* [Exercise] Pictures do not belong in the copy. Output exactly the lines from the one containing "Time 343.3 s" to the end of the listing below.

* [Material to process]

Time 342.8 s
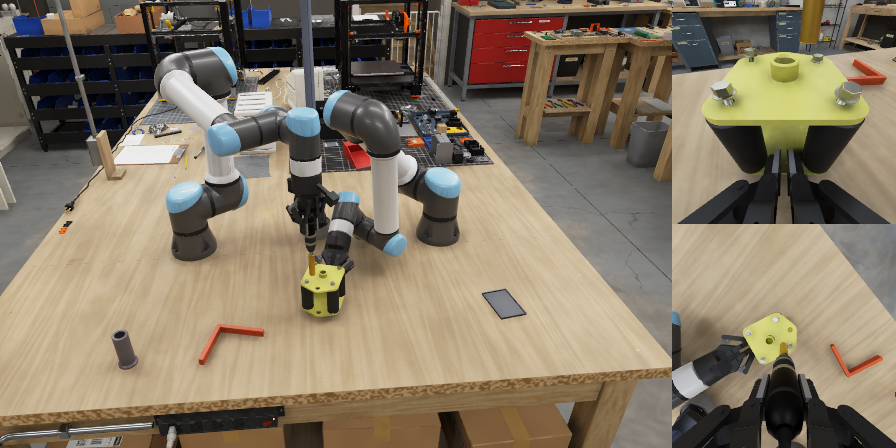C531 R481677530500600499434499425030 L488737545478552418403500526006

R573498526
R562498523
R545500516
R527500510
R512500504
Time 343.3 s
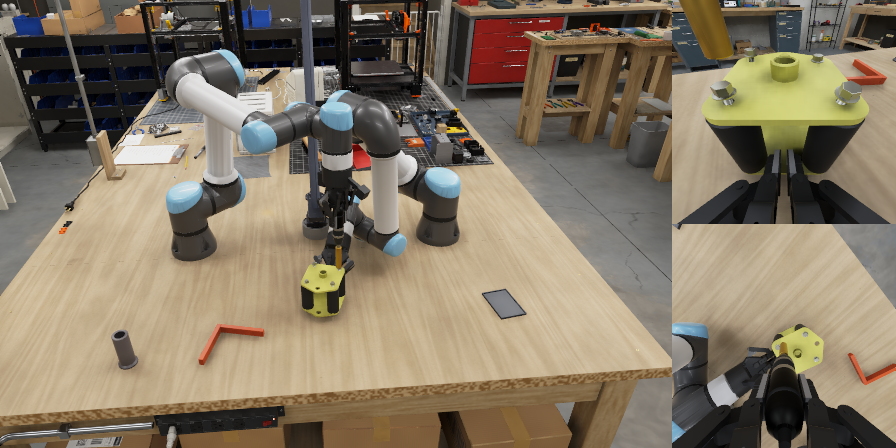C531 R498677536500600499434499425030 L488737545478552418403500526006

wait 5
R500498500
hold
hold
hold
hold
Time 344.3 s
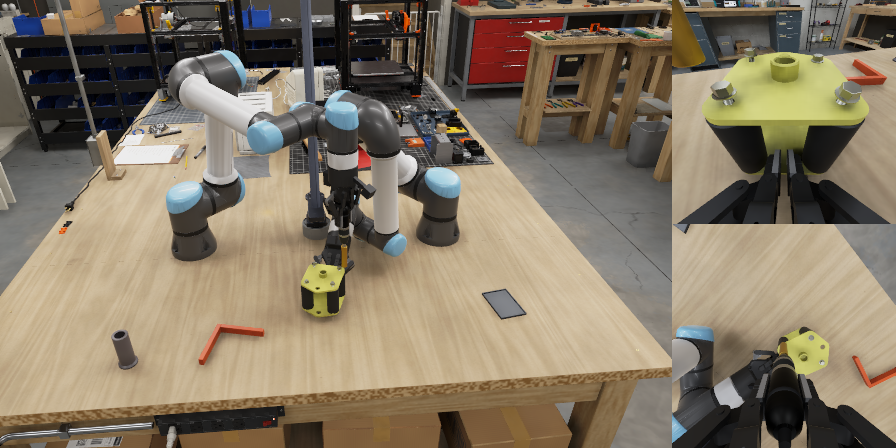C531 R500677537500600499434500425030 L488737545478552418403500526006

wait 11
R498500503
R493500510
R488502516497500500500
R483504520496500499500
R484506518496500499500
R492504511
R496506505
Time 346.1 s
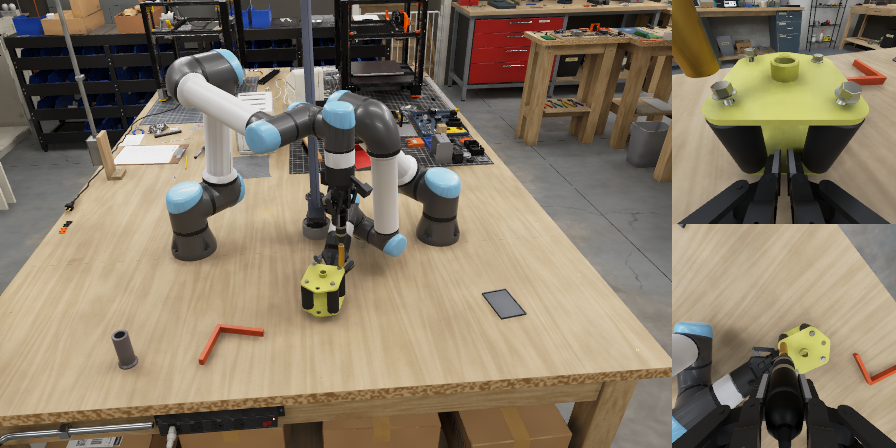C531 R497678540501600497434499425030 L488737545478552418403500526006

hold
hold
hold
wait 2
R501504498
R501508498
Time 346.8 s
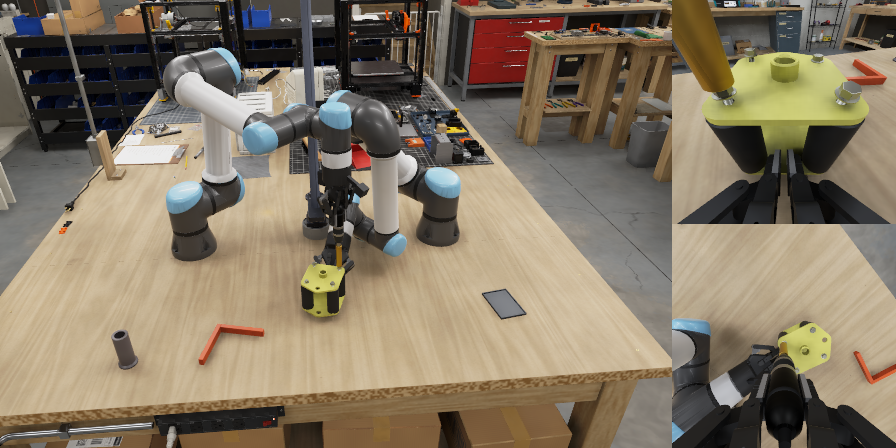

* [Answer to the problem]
Time 343.3 s
C531 R498677536500600499434499425030 L488737545478552418403500526006

wait 5
R500498500
hold
hold
hold
hold
Time 344.3 s
C531 R500677537500600499434500425030 L488737545478552418403500526006

wait 11
R498500503
R493500510
R488502516497500500500
R483504520496500499500
R484506518496500499500
R492504511
R496506505
Time 346.1 s
C531 R497678540501600497434499425030 L488737545478552418403500526006

hold
hold
hold
wait 2
R501504498
R501508498
Time 346.8 s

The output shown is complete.